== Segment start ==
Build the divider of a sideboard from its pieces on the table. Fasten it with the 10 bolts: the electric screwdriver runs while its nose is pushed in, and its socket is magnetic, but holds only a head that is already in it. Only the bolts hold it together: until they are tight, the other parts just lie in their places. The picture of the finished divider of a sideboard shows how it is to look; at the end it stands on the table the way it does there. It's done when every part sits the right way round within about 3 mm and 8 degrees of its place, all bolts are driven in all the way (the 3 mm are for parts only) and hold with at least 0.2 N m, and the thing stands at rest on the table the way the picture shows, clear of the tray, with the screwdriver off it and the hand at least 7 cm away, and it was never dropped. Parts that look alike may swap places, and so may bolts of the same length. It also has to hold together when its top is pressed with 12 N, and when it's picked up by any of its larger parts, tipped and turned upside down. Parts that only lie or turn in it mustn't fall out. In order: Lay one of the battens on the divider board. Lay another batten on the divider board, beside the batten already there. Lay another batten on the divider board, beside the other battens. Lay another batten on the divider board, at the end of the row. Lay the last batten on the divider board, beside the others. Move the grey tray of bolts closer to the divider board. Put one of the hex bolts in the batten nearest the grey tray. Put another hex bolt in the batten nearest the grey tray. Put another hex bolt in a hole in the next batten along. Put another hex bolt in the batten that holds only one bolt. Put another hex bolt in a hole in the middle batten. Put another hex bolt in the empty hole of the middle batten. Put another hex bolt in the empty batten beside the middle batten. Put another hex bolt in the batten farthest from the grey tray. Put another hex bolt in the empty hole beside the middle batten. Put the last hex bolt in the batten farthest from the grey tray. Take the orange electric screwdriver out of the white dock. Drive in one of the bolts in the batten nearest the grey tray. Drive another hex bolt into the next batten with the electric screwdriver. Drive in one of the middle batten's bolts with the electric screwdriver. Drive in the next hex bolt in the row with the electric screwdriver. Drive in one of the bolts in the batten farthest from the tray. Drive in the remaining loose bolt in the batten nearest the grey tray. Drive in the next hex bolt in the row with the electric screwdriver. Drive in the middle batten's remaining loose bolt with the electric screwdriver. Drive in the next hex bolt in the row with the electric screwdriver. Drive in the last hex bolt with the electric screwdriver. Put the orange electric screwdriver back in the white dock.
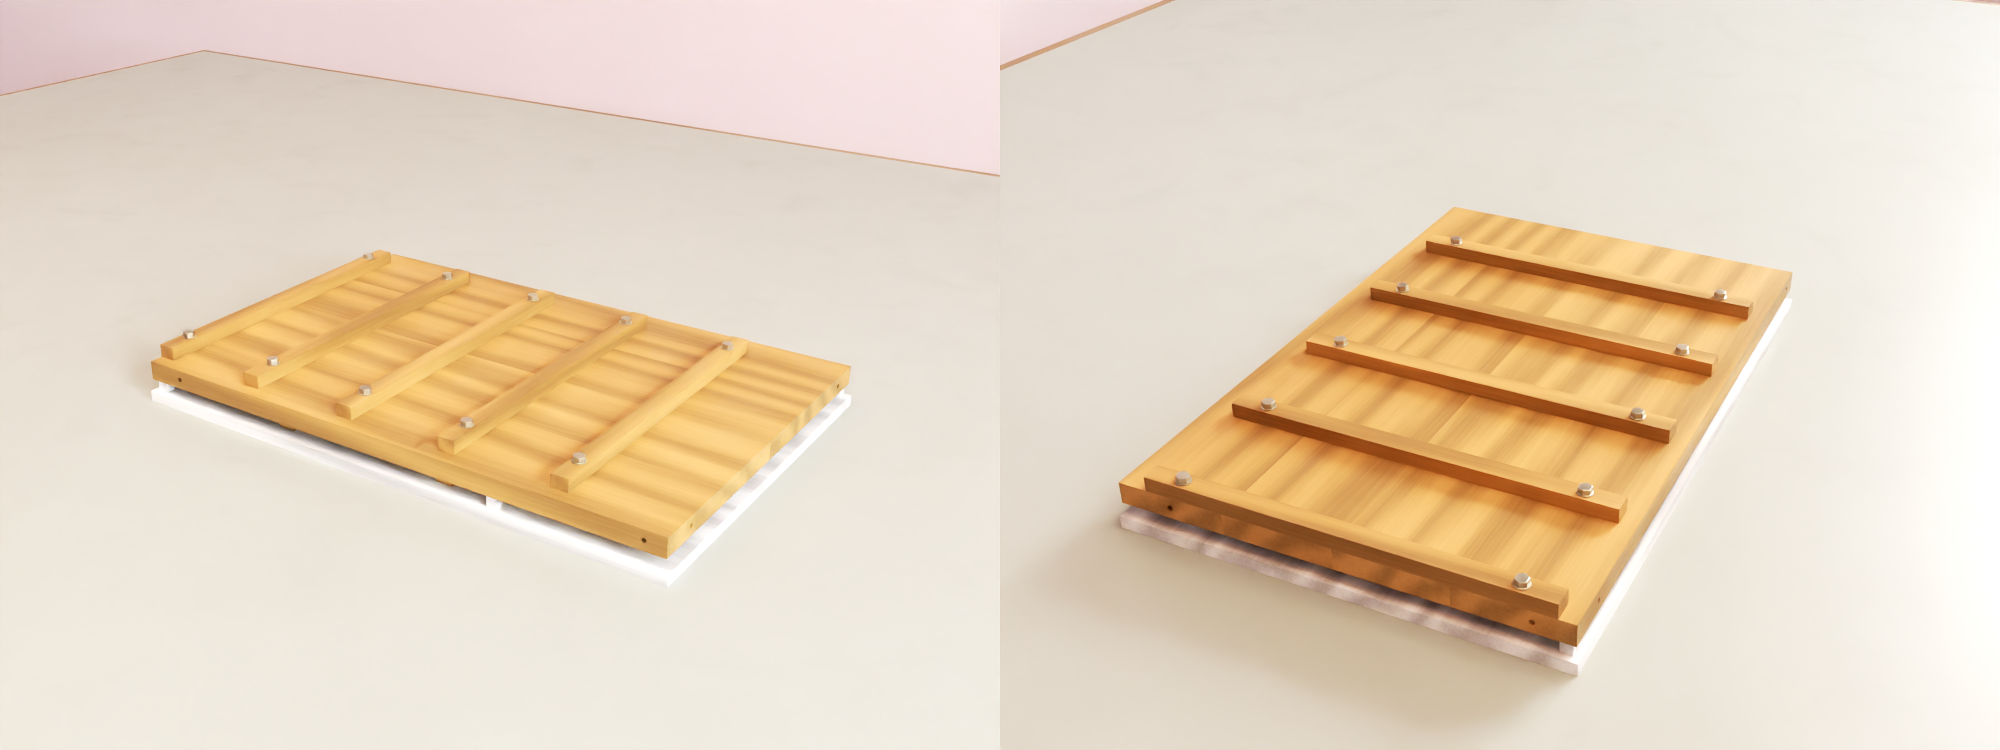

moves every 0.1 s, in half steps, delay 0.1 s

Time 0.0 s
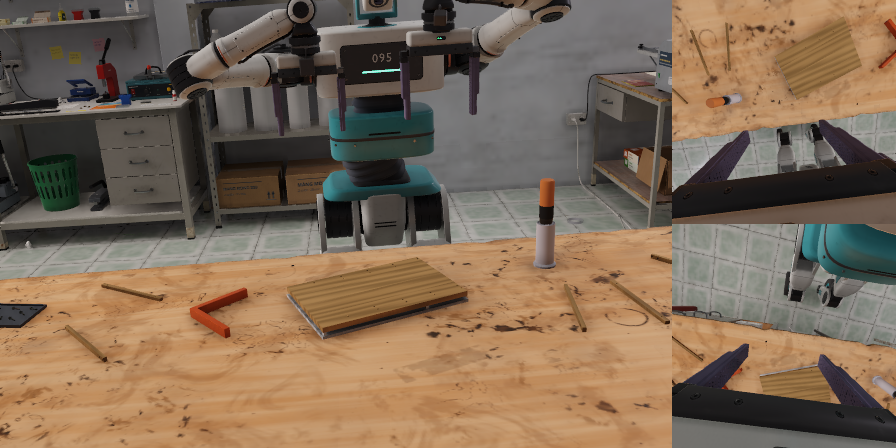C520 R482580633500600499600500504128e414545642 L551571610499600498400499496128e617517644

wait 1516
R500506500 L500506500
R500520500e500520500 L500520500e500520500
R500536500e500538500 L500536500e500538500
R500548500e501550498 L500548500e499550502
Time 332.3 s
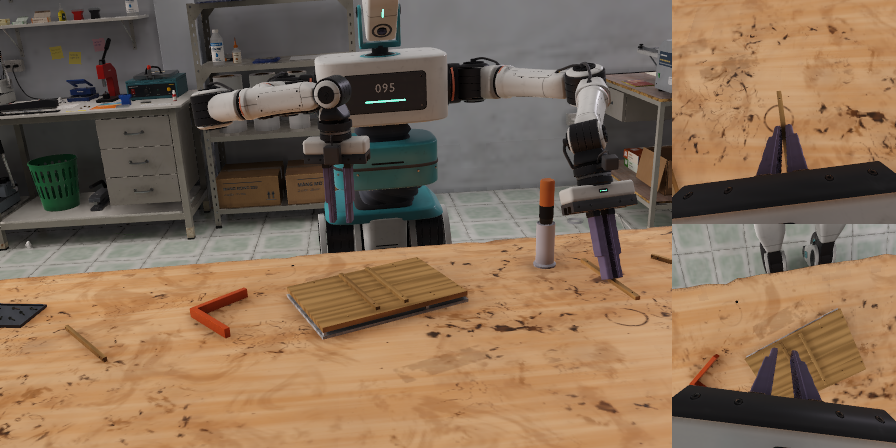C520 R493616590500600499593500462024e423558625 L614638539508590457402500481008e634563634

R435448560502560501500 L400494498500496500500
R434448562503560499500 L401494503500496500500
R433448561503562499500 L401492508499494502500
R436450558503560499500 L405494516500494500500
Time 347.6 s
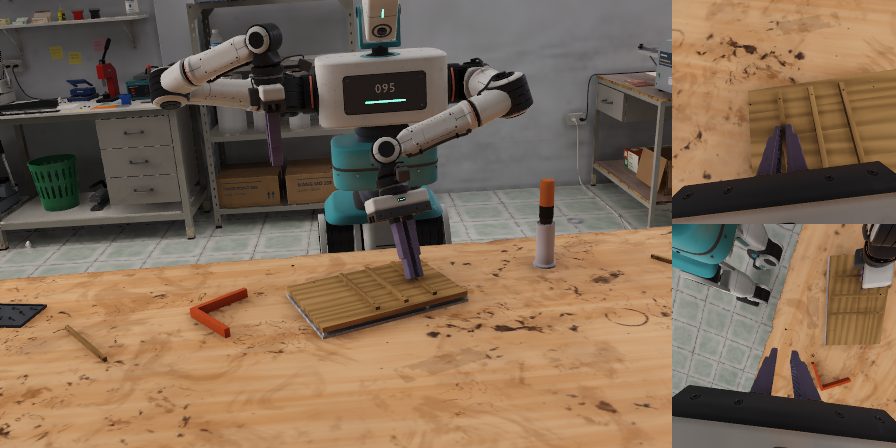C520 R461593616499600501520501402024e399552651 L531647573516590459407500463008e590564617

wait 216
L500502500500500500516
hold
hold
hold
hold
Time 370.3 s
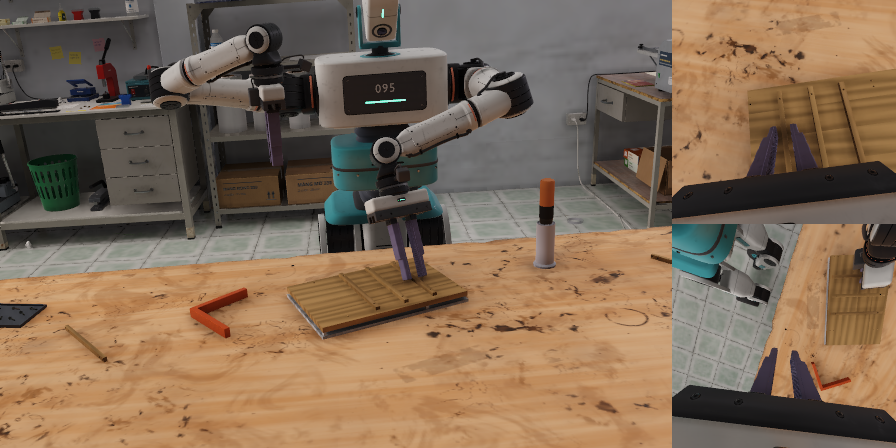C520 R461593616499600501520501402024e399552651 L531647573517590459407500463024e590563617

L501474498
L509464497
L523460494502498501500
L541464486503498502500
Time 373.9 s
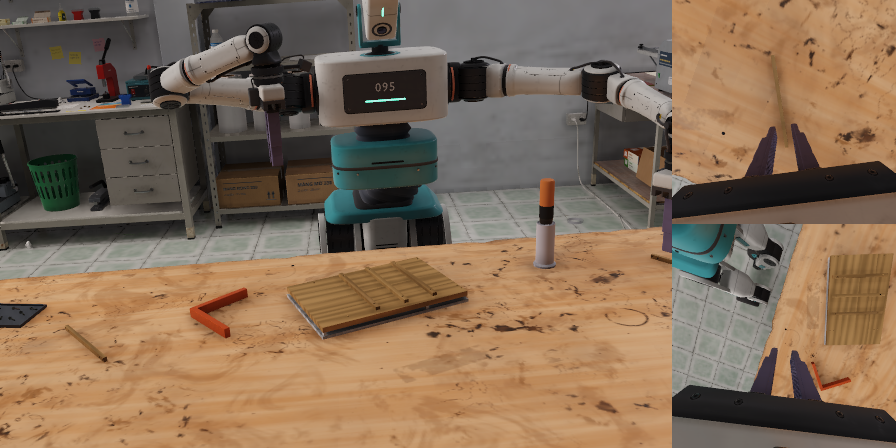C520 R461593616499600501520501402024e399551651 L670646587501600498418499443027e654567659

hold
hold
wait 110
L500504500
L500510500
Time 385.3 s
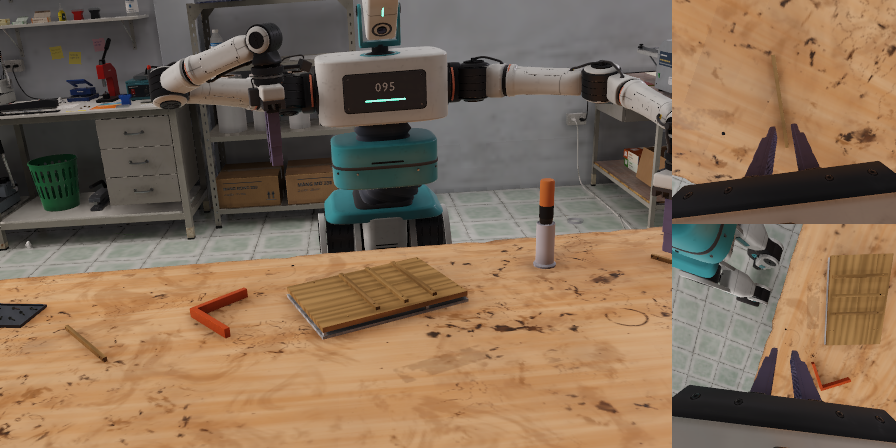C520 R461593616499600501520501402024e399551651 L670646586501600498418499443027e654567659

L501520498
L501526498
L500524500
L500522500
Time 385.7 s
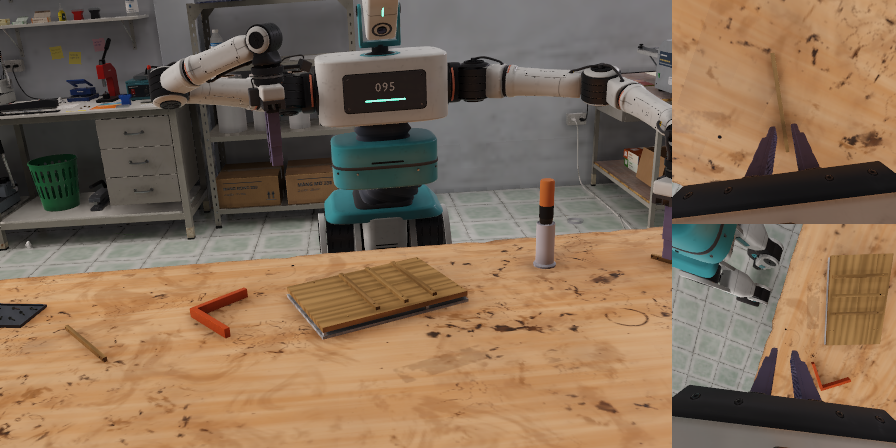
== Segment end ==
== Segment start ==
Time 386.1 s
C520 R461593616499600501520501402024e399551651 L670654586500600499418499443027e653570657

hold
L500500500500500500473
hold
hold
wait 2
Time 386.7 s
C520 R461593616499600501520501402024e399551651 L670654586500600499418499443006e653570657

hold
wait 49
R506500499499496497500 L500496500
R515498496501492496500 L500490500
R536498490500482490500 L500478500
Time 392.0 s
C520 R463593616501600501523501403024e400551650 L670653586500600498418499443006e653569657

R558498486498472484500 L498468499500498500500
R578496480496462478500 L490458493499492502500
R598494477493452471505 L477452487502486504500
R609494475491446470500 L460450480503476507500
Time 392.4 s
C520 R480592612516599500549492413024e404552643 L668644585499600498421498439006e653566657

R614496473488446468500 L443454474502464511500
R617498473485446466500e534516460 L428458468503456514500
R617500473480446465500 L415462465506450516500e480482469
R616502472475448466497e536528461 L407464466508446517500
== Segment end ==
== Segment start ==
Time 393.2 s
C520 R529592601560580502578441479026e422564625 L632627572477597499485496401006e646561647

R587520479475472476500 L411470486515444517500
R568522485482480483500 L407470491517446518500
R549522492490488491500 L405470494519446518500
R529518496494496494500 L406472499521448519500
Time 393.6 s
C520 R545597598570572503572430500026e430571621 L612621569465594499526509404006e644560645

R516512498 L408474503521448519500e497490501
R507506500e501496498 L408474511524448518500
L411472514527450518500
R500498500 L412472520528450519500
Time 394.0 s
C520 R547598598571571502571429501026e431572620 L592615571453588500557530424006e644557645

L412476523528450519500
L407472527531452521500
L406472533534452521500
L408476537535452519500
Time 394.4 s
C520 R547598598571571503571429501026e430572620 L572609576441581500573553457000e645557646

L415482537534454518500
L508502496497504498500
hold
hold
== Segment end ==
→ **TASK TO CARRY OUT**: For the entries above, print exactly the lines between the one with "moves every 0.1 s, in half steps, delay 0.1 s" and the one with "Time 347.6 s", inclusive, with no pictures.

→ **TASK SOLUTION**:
moves every 0.1 s, in half steps, delay 0.1 s

Time 0.0 s
C520 R482580633500600499600500504128e414545642 L551571610499600498400499496128e617517644

wait 1516
R500506500 L500506500
R500520500e500520500 L500520500e500520500
R500536500e500538500 L500536500e500538500
R500548500e501550498 L500548500e499550502
Time 332.3 s
C520 R493616590500600499593500462024e423558625 L614638539508590457402500481008e634563634

R435448560502560501500 L400494498500496500500
R434448562503560499500 L401494503500496500500
R433448561503562499500 L401492508499494502500
R436450558503560499500 L405494516500494500500
Time 347.6 s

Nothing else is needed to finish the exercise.